> If you happen to want to interpret
them as UTF-16, you are free to do so, but there is not and never will
be any guarantee that all strings are well-formed UTF-16.
You never have that guarantee, any more than you have the guarantee that a
source purporting to be UTF-8 is in fact well formed. All conscientious
recipients need to check the data -- *if* they are sensitive to ill-formed
text. Luckily, the impact of ill-formed UTF-16 is vastly less than that of
ill-formed UTF-8.
Mark
On Fri, Oct 30, 2009 at 17:47, John Cowan <cowan@ccil.org> wrote:
> Phillips, Addison scripsit:
>
> > ECMAScript's "firm commitment" to a 16-bit character model (i.e. UTF-16)
>
> If only.
>
> JavaScript and JSON strings aren't sequences of characters, they are
> sequences of 16-bit unsigned integers. If you happen to want to interpret
> them as UTF-16, you are free to do so, but there is not and never will
> be any guarantee that all strings are well-formed UTF-16. What's more,
> the built-in JSON serializer provided by ECMAScript 5th edition does
> not generate escape sequences for isolated surrogate codepoints, so that
> some strings will be written out in CESU-8 rather than UTF-8.
>
> Worse yet, the JSON RFC is self-contradictory, with the result that it's
> not even clear that CESU-8-encoded JSON is illegal.
>
> --
> Let's face it: software is crap.
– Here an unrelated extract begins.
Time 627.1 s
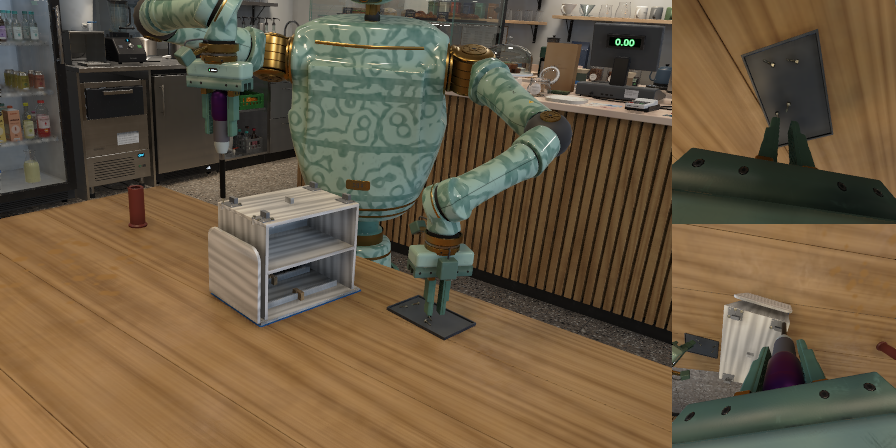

Feature-laden and bloated, written under
> tremendous time-pressure, often by incapable coders, using dangerous
> languages and inadequate tools, trying to connect to heaps of broken or
> obsolete protocols, implemented equally insufficiently, running on
> unpredictable hardware -- we are all more than used to brokenness.
> --Felix Winkelmann
>